The objective conditions of servitude in which undocumented workers work are such that there are few official rules in force regarding their employment and living conditions, with most left to the dictate of the employer. This vulnerability to arbitrary dictate includes even documented workers within the narrow confines of the TFWP and associated programs. Their rights are subject to abuse, including their fundamental right to be equal members of the polity without living under constant threat of being deported.

The situation for foreign workers is marked by the arbitrariness of employers in Canada and the agencies, both Canadian and foreign, that recruit them in their country. Governments keep foreign workers in a vulnerable position and open to abuse by refusing to abolish their temporary status. Without their rights guaranteed, their dignity as workers is denied and their precarious status is maintained.

Temporary Foreign Worker Program (TFWP)

The federal TFWP includes two subprograms: Live-in Caregiver Program and the Seasonal Agricultural Worker Program. A range of other workers also belong to the general category of temporary foreign workers. The TFWP and the International Mobility Program (IMP) were one program until the Harper Government made the IMP a separate program in 2014.

Labour Market Opinion

Research conducted by the Economics, Resources and International Affairs Division of the Canadian government found that on December 1, 2013, there were 386,406 temporary foreign workers in Canada. Of these, 126,816 were subject to a labour market opinion, and 259,590 were not subject to a labour market opinion.

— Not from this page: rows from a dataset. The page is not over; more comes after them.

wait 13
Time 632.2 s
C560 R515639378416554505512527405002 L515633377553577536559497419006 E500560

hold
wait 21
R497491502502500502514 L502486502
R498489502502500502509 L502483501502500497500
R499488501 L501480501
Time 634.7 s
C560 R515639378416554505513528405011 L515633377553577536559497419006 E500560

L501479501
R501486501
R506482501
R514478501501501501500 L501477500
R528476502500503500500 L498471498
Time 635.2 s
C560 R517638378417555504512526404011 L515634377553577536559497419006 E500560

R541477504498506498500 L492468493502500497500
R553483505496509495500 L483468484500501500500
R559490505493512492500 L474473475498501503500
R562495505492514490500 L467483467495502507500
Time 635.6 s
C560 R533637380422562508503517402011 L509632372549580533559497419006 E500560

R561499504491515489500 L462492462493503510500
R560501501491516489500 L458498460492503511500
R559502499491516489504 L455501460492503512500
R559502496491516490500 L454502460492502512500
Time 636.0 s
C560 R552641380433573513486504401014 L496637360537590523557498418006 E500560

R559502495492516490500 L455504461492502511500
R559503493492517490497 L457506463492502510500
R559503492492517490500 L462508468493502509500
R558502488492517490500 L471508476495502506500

Employers who want to recruit temporary foreign workers in general must submit a Labour Market Impact Assessment (LMIA), while employers who want to recruit through the IMP do not have to do this. The requirement for an LMIA is based on the charade that the TFWP is strictly intended to temporarily fill positions for which no Canadian citizen or permanent resident is available. This is a charade because foreign workers have been coming to Canada for decades to occupy positions in many sectors, such as agriculture, live-in caregivers, hospitality and food processing. The positions are not and never have been temporary, only the workers that fill those permanent positions are temporary. Their temporary status is an instrument to keep them vulnerable, in the lowest paid jobs, in the worst conditions and with their rights denied, and puts downward pressure on wages generally.

Employers who recruit workers through the IMP do not require an LMIA because the program, according to official propaganda, is intended to provide greater competitive advantages to Canada economically, culturally or otherwise. This includes, among other things, the mobility of labour under free trade agreements. The IMP, unlike the TFWP, includes an open work permit that does not bind the participant to a single employer. It also offers an easier route to permanent residence status precisely because it is seen as beneficial to Canada's competitiveness to keep those particular workers in the country.

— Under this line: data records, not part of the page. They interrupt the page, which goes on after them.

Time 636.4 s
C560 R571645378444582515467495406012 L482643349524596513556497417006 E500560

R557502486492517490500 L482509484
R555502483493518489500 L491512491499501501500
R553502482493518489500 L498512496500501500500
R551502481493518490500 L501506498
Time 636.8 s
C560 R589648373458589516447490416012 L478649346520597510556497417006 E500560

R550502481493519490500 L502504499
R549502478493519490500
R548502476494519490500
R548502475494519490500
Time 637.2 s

Temporary foreign workers requiring an LMIA are contractually bound to a sole employer under conditions similar to indentured labour. The contracted condition makes it difficult to leave an abusive employer or dangerous job without being subjected to immediate removal from the country because when the contract is broken the worker no longer has a legal status under the rules of the LMIA.

Workers under an LMIA contract are vulnerable because if they complain, the job may be terminated by the employer, meaning they must leave the country. The action may well be done in silence because the workers are so vulnerable, with limited legal recourse. Dismissed workers must go through a new LMIA process, which takes months and is not assured, or return to their country, or become undocumented workers. To change employers, the worker must receive a new job offer from a potential employer, and have an LMIA approved. This takes between three and five months but that is not the end of the process. The worker must then apply for a new work permit, which adds between three and six months. During this long period, the worker is not eligible to work or receive employment insurance or social assistance so may end up without income for many months. Remembering that these workers generally receive the lowest pay while working, the reality of their lack of income pushes many either into returning home or becoming undocumented workers.

Without Rights Guaranteed, Workers Are Vulnerable

The rule of law must apply equally to all without denial of rights to some and privilege to others. A basic human right is not to be considered temporary or illegal and subject to deportation or other arbitrary measures of a police power. The entire concept of temporary worker should be considered ultra vires (outside the law) and without validity within a rule of law based on a modern constitution that applies equally to all human beings without prejudice or privilege.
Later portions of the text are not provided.